I bought a 4 position Blue Sea switch to swap out my 1991 original Arima panel.  I also purchased a momentary for the horn and a 3 position for the lights.  But when I looked at the back of the Blue Sea and the Arima panel it's a bit confusing.  The Blue Sea has two wires already going to each switch, and the Arima has several, in some cases.  At first glance I ran up here and am posting for help.  I've decided not to do the whole rewire right now due to time, $ and taxes and just want to swap out the panel.  Anyone have a clear explanation of how to do the swap?
I'd be very appreciative!    :bowdown:
2002 Sea Ranger HT 21, Yamaha 150, Yamaha 9.9

SRanger

in the photo the old panel is on the left and the new on the right Mark?  What is that green cylinder lookin thingy at the bottom of the photo.  That looks like a critical part to me:)  I would add a few more of those! 
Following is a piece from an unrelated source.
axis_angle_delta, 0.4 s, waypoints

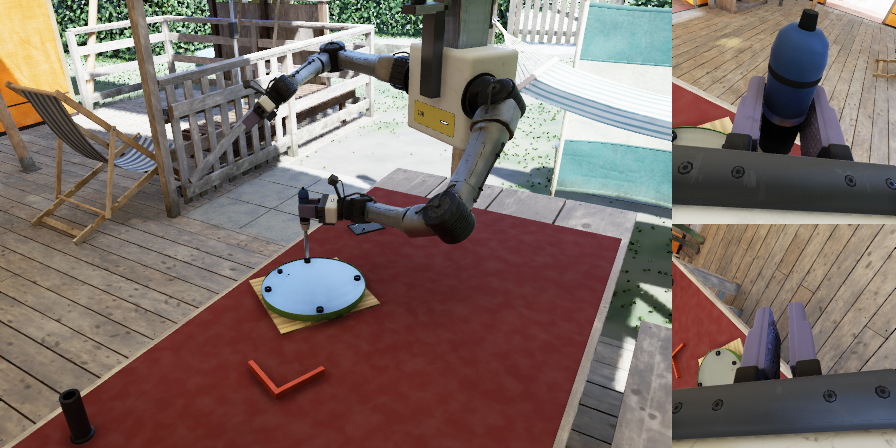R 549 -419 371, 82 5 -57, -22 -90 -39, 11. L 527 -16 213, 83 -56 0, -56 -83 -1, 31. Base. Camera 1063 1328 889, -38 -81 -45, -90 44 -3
Am wondering why you need a circuit board on the new panel.  Does that provide backlighting for the switch label, maybe indicate red/green for on/off?  Here is a diagram if it helps  http://assets.bluesea.com/files/resources/instructions/9836.pdf

My basic thinking goes.  You need at least one main power feed into the panel... it should provide power to all the switches.  In the diagram they have the power jumped from each switch to the one next to it.  Then each switch will have wire coming off the hot side (when the switch is in the on position) going to whatever device the switch controls.

But no means an expert here...good luck.

SR

99 19' Arima Sea Ranger HT,  Honda BF130/BF8.
88 17' Arima Sea Ranger ST,  Yamaha F80/Merc 8 (sold)

Threeweight

All the Blue Sea switches have that circuit board set up... they have built in blade fuses for each switch, and LED lighting for the panel (all the slots glow orange when the power is on but no switches are flipped, then when you flip one it's label glows green).

IMO they are actually much simpler to wire than the old style you have, as there is only one positive feed wire going to the panel, which then serves to distribute it to your various devices.
Former Sea Chaser 17 owner
Defiance 250 Admiral, twin Yamaha 150's and T9.9

"Never turn your back on fear. It should always be in front of you, like a thing that might have to be killed."
       --- Hunter S. Thompson

DSCS

If Mark hasn't grown too impatient by then, I'm going to run down and give him an assist this week. The wiring for nav/anchor lights and wipers can be a bit confusing if you haven't worked with it before. Any excuse for some Arima bonding, eh?

Alan
We're most of us liars, we're 'arf of us thieves,
an' the rest are as rank as can be,
But once in a while we can finish in style
(which I 'ope it won't 'appen to me).

First Cabin

So is the cut out for the new BlueSea panel the same(or close enough) as the cut out from the OEM panel?  How much modification needs to be done?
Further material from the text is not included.